FAIRFIELD — Professional, amateur, and student photographers from Connecticut, New York, and Massachusetts submit photos to the Fairfield Museum IMAGES photography contest each year.

Last year, Shelton native David Pisciotta won the student prize for Best in Show for his photo “Zion Sky.” This year, he did it again with his photo “Sunset in Mammoth Springs.”

While Pisciotta, 20, does not study photography at Housatonic Community College, where he attends school, he pursues his photographic ambitions on long road trips and under the tutelage of two area photographers, including Fairfield-based wedding photographer Nick Benson.

A 2015 graduate of Notre Dame High school in West Haven, Pisciotta goes by his mother’s last name Cadavid in his photographic work.
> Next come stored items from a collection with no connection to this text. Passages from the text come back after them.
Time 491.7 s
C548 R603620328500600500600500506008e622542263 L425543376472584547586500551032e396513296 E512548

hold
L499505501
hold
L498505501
Pisciotta primarily photographs landscapes, oftentimes from locations deep in the backcountry.

Pisciotta sat down to talk about how his interest in photography developed, when to know you’ve snapped a good shot, and why you’re only as good as your last photo. You can see Pisciotta’s award-winning photo, including his honorable mention photos, at the Fairfield Museum, along with other 47 IMAGES selections, until April 15 when the exhibit closes.

Q: How did you become interested in photography?

A: I really liked cars as a kid and would take pictures of cars at car shows around Connecticut.

I never really took it seriously until I took a road trip with my family nine years ago. Usually we’d take a big road trip every summer. Every year we ended up somewhere different, Idaho or something —We’re weird.

I had my sister’s camera. She had this Canon Rebel from Walmart. I used it and she wasn’t happy about it, said not to use it. For some reason it clicked and I couldn’t stop doing it.

Q: How do your IMAGES photos this year compare to the ones you submitted last year?

A: Last year I had really good photos and after that I thought there’s no way I’m going to have photos as good as this ever again in my life.

On my trip last summer I said I need to outdo myself somehow. I wasn’t expecting to do it, but in the back of my head, I always told myself that I don’t want my last best photo to be my last best photo. For some reason everything clicked and came together.

Q: Do you automatically know you’ve got a good shot when you take a photo?

A: Sometimes I do but usually I go through a process where I think yeah, this is going to be awesome, like the Milky Way photo. That one I thought was going to be cool from the beginning. But sometimes, months later, I’ll start to edit again just to see if there’s any hidden gems in there and that’s when I found the photo that won this year. I overlooked it twice.

Q: Who are your photography mentors?

A: One person, Ty Morin I met through Instagram. I saw his pictures on Instagram and thought they were cool and saw he was from Connecticut, (outside Hartford). At the time I didn’t know many people from Connecticut who took pictures and did video and I really liked his work and thought his projects were cool. I emailed him saying his stuff was cool and that I’d like to work with if he ever needed help. He emailed back saying he needed someone to help and would pay me. I’ve been working with him ever since.

He introduced me to Nick Benson, a wedding photographer in Fairfield, who I do work for as well.

Q: What are your career dreams?

A: I want to be doing something really crazy, like being out in the woods for an extended period of time like National Geographic photographers. It’s just miserable, but I’d probably love it because my favorite thing so far has been truly being out of my comfort zone taking pictures. For example, I did a photo project with the Navy Seal cadets. It was a training mission where they sailed from Long Island to Maine. Doing something where there’s a lot of danger involved, I think that would be cool.

I’m trying to focus on taking pictures in places you really have to work to get to. Like the Milky Way picture, that one I had to hike into the backcountry of the Grand Tetons to get to. No one else could have that picture. It was really exclusive to just me. It’s not like you could just pull off the highway.

There’s this one place called the San Juan Mountains in Colorado that is a small mountain range totally unique to the entire area. It’s really cool. That’s my next plan, to go there, spend a few days hiking the mountains and taking pictures.

Q: What advice do you have for people interested in photography?

A: I think people are looking too much on Instagram and copying people too much. I would tell them don’t do that and just take a camera and experiment. Don’t use ‘art’ as an excuse, too...I think people often use art as an excuse for not the best work. Keep in mind that there’s still an objectiveness to it and you still have to check all the boxes before you can get truly creative and break the rules.